75. The method of claim 74, wherein the one or more nucleic acid sequences are within a gene.

76. The method of claim 74, wherein the one or more nucleic acid sequences are upstream or downstream of a gene.

77. The method of claim 74, wherein the one or more nucleic acid sequences are selected from the group consisting of differentially methylated region (DMR) sequences as set forth in Tables 14, 15, 12, FIGS. 10, 14, 17, 18, the POU5F1 gene, the NANOG gene, the OCT4 gene, the SOX2 gene, the KLF4 gene, the C-MYC gene and any combination thereof.

78. The method of claim 74, wherein the methylation status is performed by one or more techniques selected from the group consisting of a nucleic acid amplification, polymerase chain reaction (PCR), methylation specific PCR, bisulfate pyrosequencing, single-strand conformation polymorphism (SSCP) analysis, restriction analysis, microarray technology, and proteomics.

79. The method of claim 74, wherein the reference iPS cell is blood-derived or fibroblast-derived.

80. The method of claim 74, wherein the non-induced pluripotent stem cell is a fertilized embryonic stem cell (fESC) or nuclear transfer embryonic stem cell (ntESC).

81. A method of modifying the lineage restriction of a pluripotent stem (PS) cell comprising contacting a PS cell with an agent which alters regulation of the expression or expression product of a gene known to be associated with the differentiation potential of the PS cell, thereby modifying the lineage restriction of the PS cell.

82. The method of claim 81, wherein the agent alters regulation of the expression or expression product of a gene set forth in Tables 14, 15, 12, FIGS. 10, 14, 17, 18, the POU5F1 gene, the NANOG gene, the OCT4 gene, the SOX2 gene, the KLF4 gene, the C-MYC gene and any combination thereof.

83. The method of claim 81, wherein the agent is a demethylating agent.

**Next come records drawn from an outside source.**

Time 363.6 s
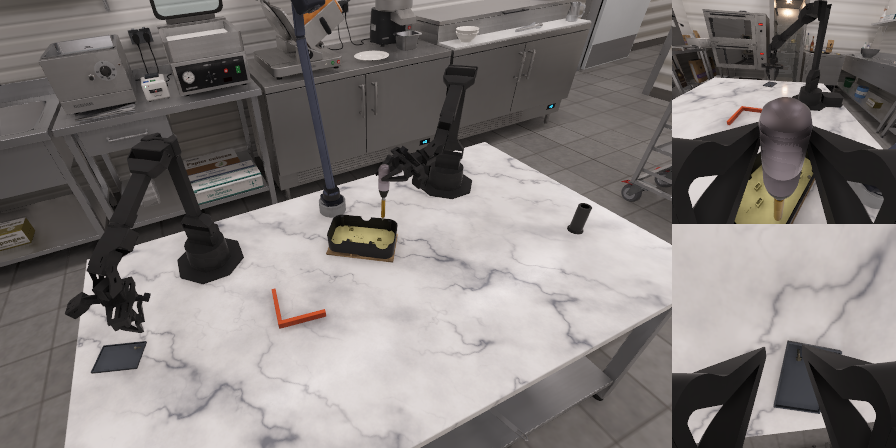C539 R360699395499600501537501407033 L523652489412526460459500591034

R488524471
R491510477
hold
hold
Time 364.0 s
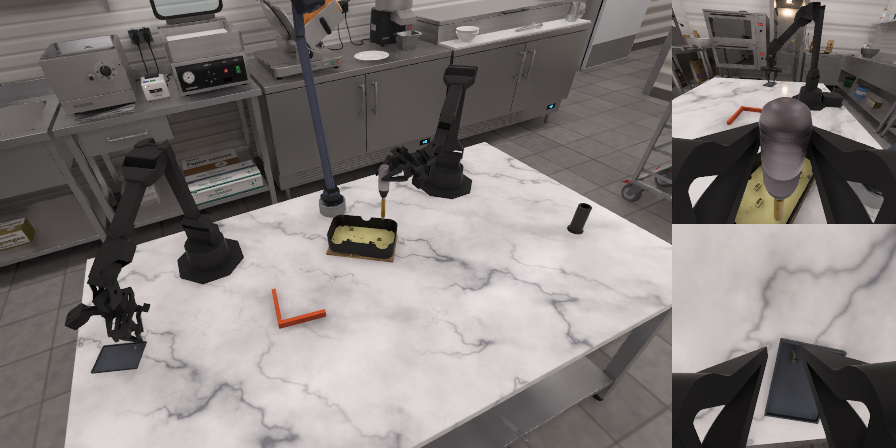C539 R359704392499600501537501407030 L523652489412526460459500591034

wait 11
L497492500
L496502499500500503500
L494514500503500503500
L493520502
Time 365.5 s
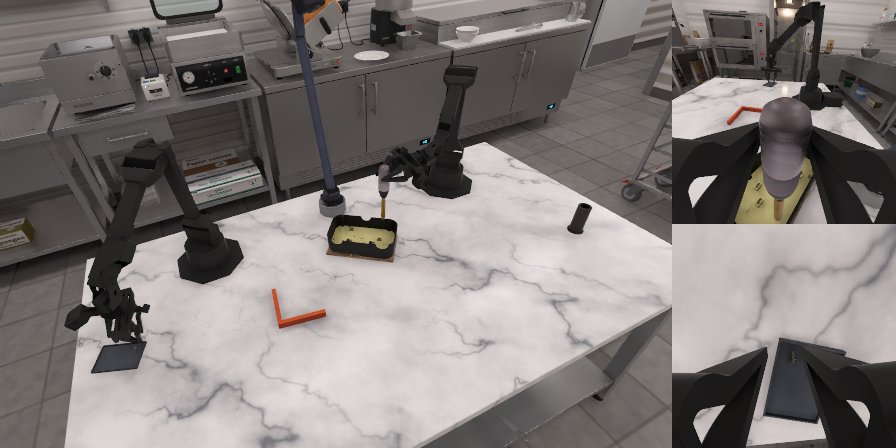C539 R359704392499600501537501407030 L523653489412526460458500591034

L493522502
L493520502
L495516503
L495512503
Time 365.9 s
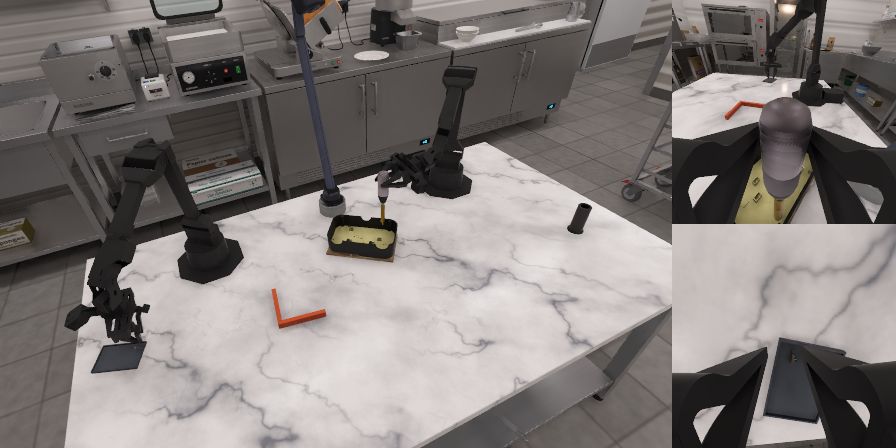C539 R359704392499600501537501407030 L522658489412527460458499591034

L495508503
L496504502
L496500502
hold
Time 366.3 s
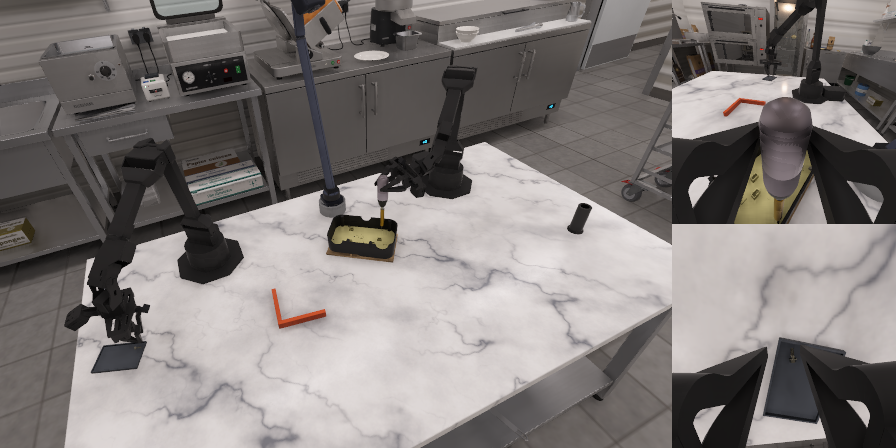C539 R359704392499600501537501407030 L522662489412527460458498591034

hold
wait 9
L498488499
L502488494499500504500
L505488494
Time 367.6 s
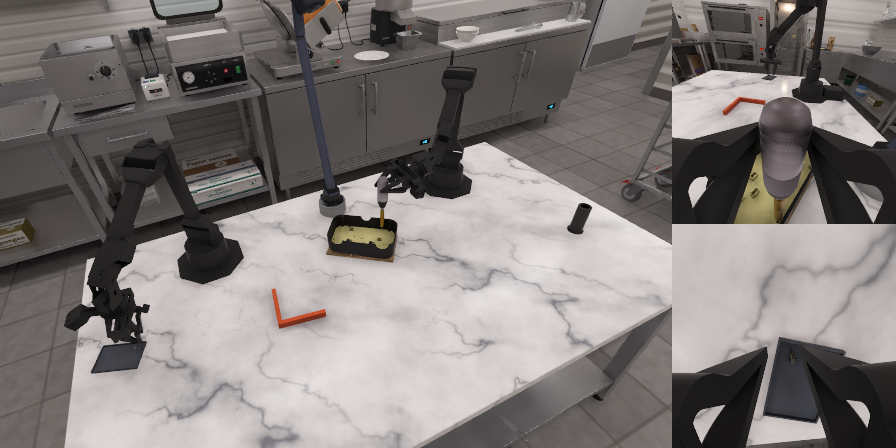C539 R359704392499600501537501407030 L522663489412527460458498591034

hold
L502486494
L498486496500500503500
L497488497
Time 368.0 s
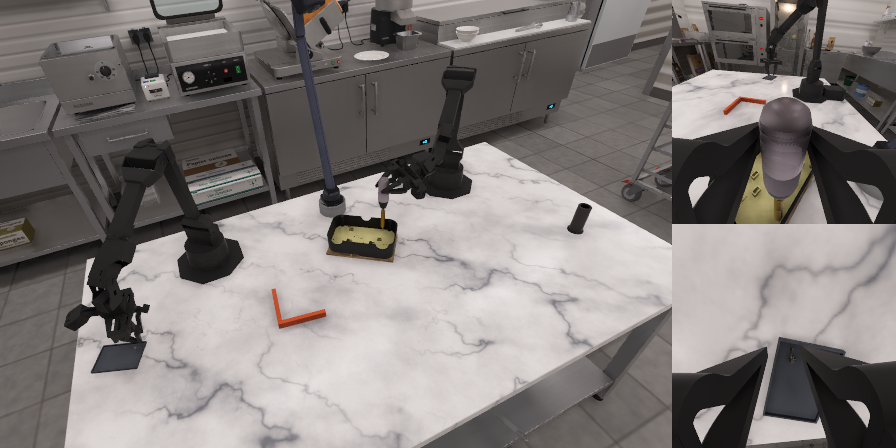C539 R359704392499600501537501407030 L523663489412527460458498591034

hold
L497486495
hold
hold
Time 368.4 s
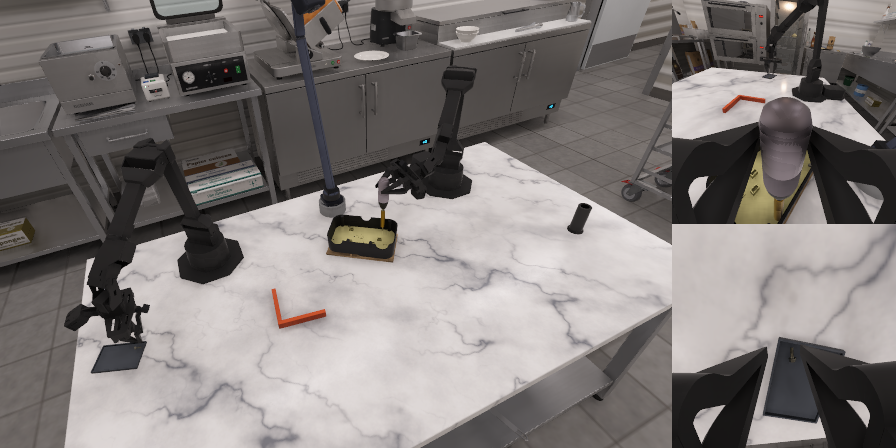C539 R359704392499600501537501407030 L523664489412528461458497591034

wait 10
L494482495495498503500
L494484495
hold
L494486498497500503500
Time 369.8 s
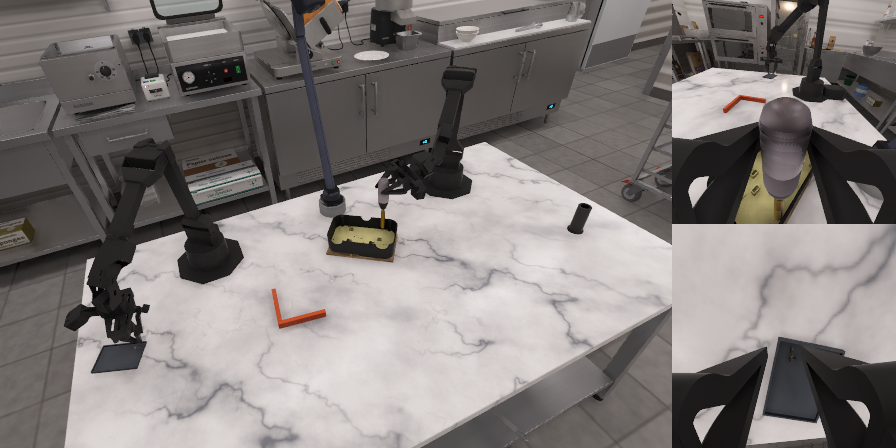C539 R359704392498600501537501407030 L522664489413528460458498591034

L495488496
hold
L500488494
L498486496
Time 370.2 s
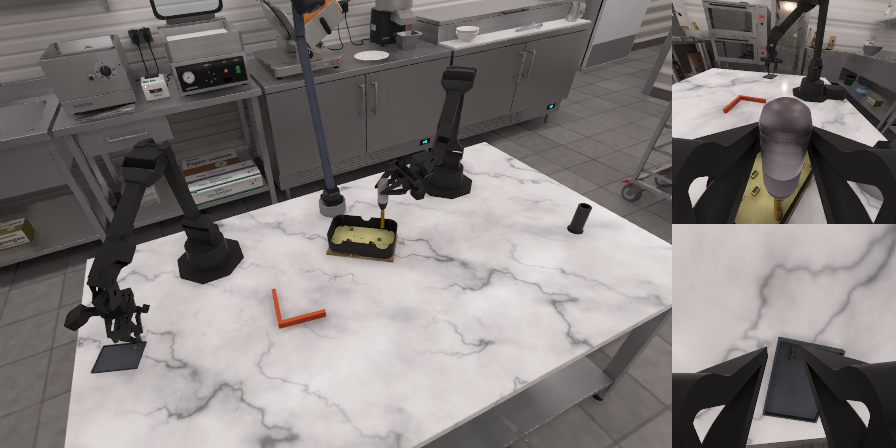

84. The method of claim 83, wherein the demethylating agent is a DNA (cytosine-5)-methyltransferase 1 (DNMT1) inhibitor, a cytidine analog, zebularine, a vector comprising a nucleic acid sequence encoding a gene or portion thereof, a polynucleotide, polypeptide, or small molecule.

85. The method of claim 84, wherein the gene is set forth in Tables 14, 15, 12, FIGS. 10, 14, 17, 18, the POU5F1 gene, the NANOG gene, the OCT4 gene, the SOX2 gene, the KLF4 gene, the C-MYC gene and any combination thereof.

86. The method of claim 84, wherein the polynucleotide is an antisense oligonucleotide.

87. The method of claim 86, wherein the polynucleotide is RNA.

88. The method of claim 87, wherein the RNA is selected from the group consisting of microRNA, dsRNA, siRNA, stRNA, or shRNA.

89. A method of generating a cell bank comprising:

a) identifying the differentiation potential of a plurality of pluripotent stem (PS) cells; and

b) sorting the cells of (a) by differentiation potential.

90. The method of claim 89, wherein differentiation potential is cell lineage specific.

91. The method of claim 90, wherein the PS cell is an induced pluripotent stem (iPS) cell, a fertilized embryonic stem cell (fESC), or nuclear transfer embryonic stem cell (ntESC).

92. The method of claim 91, wherein the PS cell is an iPS cell.

93. The method of claim 92, wherein (a) is performed by the method of claims 47-53.

94. A cell bank produced by the method of claim 89.

95. A method of treating a subject comprising:

a) diagnosing a subject to determine a disease or a disorder;

b) generating a plurality of pluripotent stem (PS) cells;

c) analyzing the plurality of PS cells to determine a differentiation potential for an individual stem cell of the plurality;

d) isolating an individual stem cell of (c) based on the disease or disorder of (a); and

e) introducing into the subject the stem cell of (d), thereby treating the disease or the disorder.

96. The method of claim 95, further comprising differentiating the individual stem cell of (d) using the method of claim 65 or 68 before introducing the cell into the subject to produce a desired cell type suitable for treating the disease or the disorder.

97. The method of claim 95, wherein the plurality of PS cells is generated from a partially or terminally differentiated cell isolated from the subject.

98. The method of claim 97, wherein the plurality of PS cells are induced PS cells.